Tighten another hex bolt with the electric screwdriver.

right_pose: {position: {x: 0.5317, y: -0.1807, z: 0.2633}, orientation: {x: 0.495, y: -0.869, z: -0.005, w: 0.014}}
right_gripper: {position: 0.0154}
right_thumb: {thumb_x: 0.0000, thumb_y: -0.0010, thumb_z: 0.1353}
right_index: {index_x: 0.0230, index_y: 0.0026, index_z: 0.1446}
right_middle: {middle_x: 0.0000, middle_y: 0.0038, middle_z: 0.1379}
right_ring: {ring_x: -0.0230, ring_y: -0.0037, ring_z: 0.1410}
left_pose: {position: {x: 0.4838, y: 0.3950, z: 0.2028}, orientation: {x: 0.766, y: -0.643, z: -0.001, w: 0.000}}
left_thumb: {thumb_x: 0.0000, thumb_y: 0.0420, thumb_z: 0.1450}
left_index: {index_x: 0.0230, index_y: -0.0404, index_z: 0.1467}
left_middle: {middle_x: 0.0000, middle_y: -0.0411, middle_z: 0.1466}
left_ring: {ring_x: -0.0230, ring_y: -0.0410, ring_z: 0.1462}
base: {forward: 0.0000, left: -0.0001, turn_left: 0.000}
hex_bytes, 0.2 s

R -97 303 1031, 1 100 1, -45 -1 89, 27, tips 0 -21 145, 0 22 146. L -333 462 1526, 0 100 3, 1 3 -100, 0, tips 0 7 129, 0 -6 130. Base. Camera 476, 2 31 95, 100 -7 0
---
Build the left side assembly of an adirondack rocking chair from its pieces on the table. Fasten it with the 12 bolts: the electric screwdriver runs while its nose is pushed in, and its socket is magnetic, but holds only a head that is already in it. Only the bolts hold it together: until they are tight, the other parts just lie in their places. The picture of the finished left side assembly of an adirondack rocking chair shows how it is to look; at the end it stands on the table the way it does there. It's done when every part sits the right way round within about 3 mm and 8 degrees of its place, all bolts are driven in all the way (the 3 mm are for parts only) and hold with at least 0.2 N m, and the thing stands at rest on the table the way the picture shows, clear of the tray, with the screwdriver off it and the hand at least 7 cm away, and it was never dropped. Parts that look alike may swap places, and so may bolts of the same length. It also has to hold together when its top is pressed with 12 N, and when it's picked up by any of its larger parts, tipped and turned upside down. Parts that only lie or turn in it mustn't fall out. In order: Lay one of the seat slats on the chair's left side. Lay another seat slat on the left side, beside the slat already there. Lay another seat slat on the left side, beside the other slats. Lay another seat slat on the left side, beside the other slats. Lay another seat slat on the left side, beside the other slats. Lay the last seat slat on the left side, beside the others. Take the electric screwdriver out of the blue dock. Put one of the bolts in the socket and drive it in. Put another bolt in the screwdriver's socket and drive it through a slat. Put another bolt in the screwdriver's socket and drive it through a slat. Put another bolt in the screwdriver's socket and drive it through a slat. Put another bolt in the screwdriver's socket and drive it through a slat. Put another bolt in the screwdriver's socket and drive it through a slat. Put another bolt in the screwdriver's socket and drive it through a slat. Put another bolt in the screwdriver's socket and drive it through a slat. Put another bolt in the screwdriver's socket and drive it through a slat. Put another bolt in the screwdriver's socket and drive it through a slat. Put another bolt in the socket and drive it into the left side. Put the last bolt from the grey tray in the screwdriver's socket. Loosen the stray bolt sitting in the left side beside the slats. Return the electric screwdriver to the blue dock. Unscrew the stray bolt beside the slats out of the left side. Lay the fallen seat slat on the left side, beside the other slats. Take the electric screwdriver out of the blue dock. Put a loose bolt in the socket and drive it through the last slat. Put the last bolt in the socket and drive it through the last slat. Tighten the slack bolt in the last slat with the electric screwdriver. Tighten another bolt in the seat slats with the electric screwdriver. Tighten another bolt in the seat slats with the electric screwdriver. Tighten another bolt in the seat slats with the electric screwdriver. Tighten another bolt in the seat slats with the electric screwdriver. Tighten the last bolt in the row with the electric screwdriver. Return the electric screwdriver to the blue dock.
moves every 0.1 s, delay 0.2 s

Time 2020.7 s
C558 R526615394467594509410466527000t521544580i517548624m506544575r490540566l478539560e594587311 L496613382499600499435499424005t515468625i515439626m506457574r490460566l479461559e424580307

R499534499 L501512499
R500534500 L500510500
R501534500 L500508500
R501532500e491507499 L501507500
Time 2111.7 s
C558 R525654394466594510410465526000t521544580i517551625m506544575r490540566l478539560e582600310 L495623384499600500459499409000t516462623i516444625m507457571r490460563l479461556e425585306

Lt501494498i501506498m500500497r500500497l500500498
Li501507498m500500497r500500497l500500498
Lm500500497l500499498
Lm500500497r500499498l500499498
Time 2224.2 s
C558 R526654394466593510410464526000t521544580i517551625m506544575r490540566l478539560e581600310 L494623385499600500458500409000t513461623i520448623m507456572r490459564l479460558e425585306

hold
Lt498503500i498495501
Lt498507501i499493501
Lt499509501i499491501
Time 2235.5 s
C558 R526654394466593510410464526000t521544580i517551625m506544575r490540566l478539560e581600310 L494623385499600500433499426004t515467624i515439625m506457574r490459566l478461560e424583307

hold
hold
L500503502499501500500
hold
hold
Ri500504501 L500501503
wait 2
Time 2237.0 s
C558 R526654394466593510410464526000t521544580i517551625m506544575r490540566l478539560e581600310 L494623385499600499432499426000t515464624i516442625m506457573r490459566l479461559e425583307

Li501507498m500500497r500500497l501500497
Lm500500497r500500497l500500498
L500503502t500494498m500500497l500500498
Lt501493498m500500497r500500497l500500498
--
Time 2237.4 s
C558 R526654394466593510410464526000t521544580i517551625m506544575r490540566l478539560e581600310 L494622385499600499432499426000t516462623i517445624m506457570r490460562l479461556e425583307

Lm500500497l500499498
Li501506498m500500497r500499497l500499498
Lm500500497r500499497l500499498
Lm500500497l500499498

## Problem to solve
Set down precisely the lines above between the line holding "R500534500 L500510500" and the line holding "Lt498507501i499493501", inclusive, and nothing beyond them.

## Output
R500534500 L500510500
R501534500 L500508500
R501532500e491507499 L501507500
Time 2111.7 s
C558 R525654394466594510410465526000t521544580i517551625m506544575r490540566l478539560e582600310 L495623384499600500459499409000t516462623i516444625m507457571r490460563l479461556e425585306

Lt501494498i501506498m500500497r500500497l500500498
Li501507498m500500497r500500497l500500498
Lm500500497l500499498
Lm500500497r500499498l500499498
Time 2224.2 s
C558 R526654394466593510410464526000t521544580i517551625m506544575r490540566l478539560e581600310 L494623385499600500458500409000t513461623i520448623m507456572r490459564l479460558e425585306

hold
Lt498503500i498495501
Lt498507501i499493501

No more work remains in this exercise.